UNITED STATES DISTRICT COURT FOR THE MIDDLE DISTRICT OF GEORGIA COLUMBUS DIVISION
Sep 29, 2015
MDL Docket No. 2004 (M.D. Ga. Sep. 29, 2015)

Opinion

MDL Docket No. 2004 4:08-MD-2004 (CDL) Case No. 4:12-cv-276 (B. BURCH)

09-29-2015

IN RE MENTOR CORP. OBTAPE TRANSOBTURATOR SLING PRODUCTS LIABILITY LITIGATION


ORDER

Defendant Mentor Worldwide LLC developed a suburethral sling product called ObTape Transobturator Tape, which was used to treat women with stress urinary incontinence. Plaintiff Barbara Burch was implanted with ObTape and asserts that she suffered injuries caused by ObTape. Mrs. Burch brought this product liability action against Mentor, contending that ObTape had design and/or manufacturing defects that proximately caused her injuries. Mrs. Burch also asserts that Mentor did not adequately warn her physicians about the risks associated with ObTape. Mrs. Burch's husband Rufus asserts a loss of consortium claim. Mentor seeks summary judgment on several of Mrs. Burch's claims. For the reasons set forth below, Mentor's Motion for Partial Summary Judgment (ECF No. 38 in 4:12-cv-276) is granted in part and denied in part.

SUMMARY JUDGMENT STANDARD

Summary judgment may be granted only "if the movant shows that there is no genuine dispute as to any material fact and the movant is entitled to judgment as a matter of law." Fed. R. Civ. P. 56(a). In determining whether a genuine dispute of material fact exists to defeat a motion for summary judgment, the evidence is viewed in the light most favorable to the party opposing summary judgment, drawing all justifiable inferences in the opposing party's favor. Anderson v. Liberty Lobby, Inc., 477 U.S. 242, 255 (1986). A fact is material if it is relevant or necessary to the outcome of the suit. Id. at 248. A factual dispute is genuine if the evidence would allow a reasonable jury to return a verdict for the nonmoving party. Id.

FACTUAL BACKGROUND

Viewed in the light most favorable to Plaintiffs, the record reveals the following. Plaintiffs are residents of Florida, and all of Mrs. Burch's medical treatment relevant to this action occurred in Alabama.

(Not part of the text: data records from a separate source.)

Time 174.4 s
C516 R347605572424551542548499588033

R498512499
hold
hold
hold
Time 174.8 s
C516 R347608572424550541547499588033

In 2004, Mrs. Burch saw Dr. John Peacock for treatment of stress urinary incontinence and other symptoms. Dr. Peacock implanted ObTape in Mrs. Burch on July 2, 2004. Mrs. Burch did not speak with any Mentor representatives or see any information from Mentor prior to the surgery. But Dr. Peacock did receive information from Mentor, including the ObTape product information sheet, which disclosed certain complication rates for ObTape. Complication rates are important to Dr. Peacock in determining whether to use a product; based on ObTape's product information data sheet, Dr. Peacock understood that erosions and infections occurred "very rarely." Peacock Dep. 110:24-111:15, 169:25-170:2, ECF No. 43-6. Mrs. Burch pointed to several studies concluding that ObTape's complication rate exceeds 5%, and Dr. Peacock testified that complications are not "very rare" at that rate. Peacock Dep. 170:3-13.

Mrs. Burch asserts that she suffered several injuries caused by ObTape. Mrs. Burch did not return to Dr. Peacock for treatment of these symptoms, and her ObTape has never been explanted.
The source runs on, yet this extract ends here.